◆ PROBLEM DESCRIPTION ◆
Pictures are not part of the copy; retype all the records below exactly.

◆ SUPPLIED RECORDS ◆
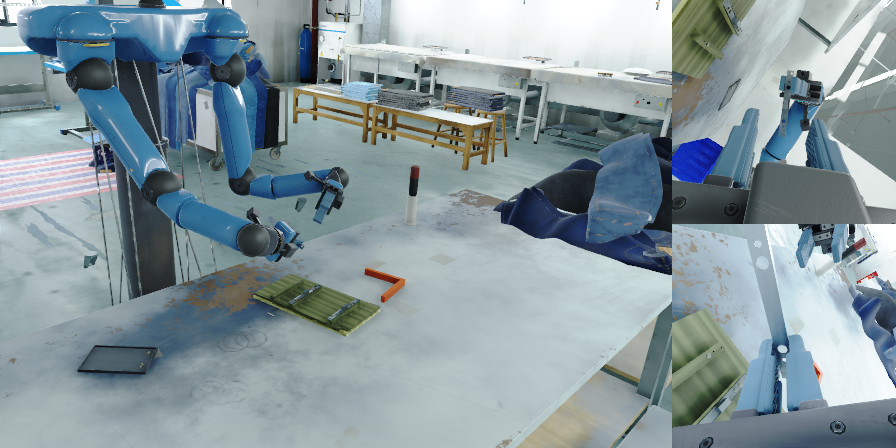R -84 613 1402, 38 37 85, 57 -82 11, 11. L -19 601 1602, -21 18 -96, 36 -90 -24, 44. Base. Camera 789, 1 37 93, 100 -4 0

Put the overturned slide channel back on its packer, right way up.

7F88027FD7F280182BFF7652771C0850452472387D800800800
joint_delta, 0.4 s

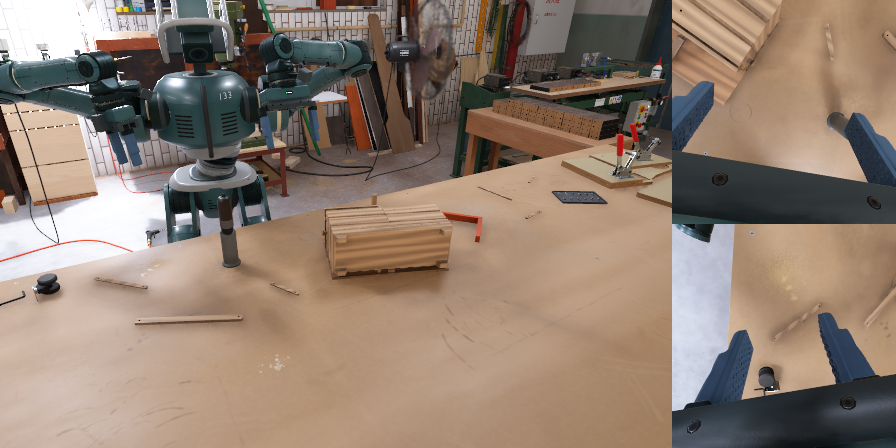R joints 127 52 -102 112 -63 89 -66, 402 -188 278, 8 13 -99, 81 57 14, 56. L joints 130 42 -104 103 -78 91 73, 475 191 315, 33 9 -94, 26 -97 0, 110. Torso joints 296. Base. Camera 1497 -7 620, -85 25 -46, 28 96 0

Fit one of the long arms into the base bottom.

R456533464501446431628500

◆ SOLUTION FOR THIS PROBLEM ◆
R -84 613 1402, 38 37 85, 57 -82 11, 11. L -19 601 1602, -21 18 -96, 36 -90 -24, 44. Base. Camera 789, 1 37 93, 100 -4 0

Put the overturned slide channel back on its packer, right way up.

7F88027FD7F280182BFF7652771C0850452472387D800800800
joint_delta, 0.4 s

R joints 127 52 -102 112 -63 89 -66, 402 -188 278, 8 13 -99, 81 57 14, 56. L joints 130 42 -104 103 -78 91 73, 475 191 315, 33 9 -94, 26 -97 0, 110. Torso joints 296. Base. Camera 1497 -7 620, -85 25 -46, 28 96 0

Fit one of the long arms into the base bottom.

R456533464501446431628500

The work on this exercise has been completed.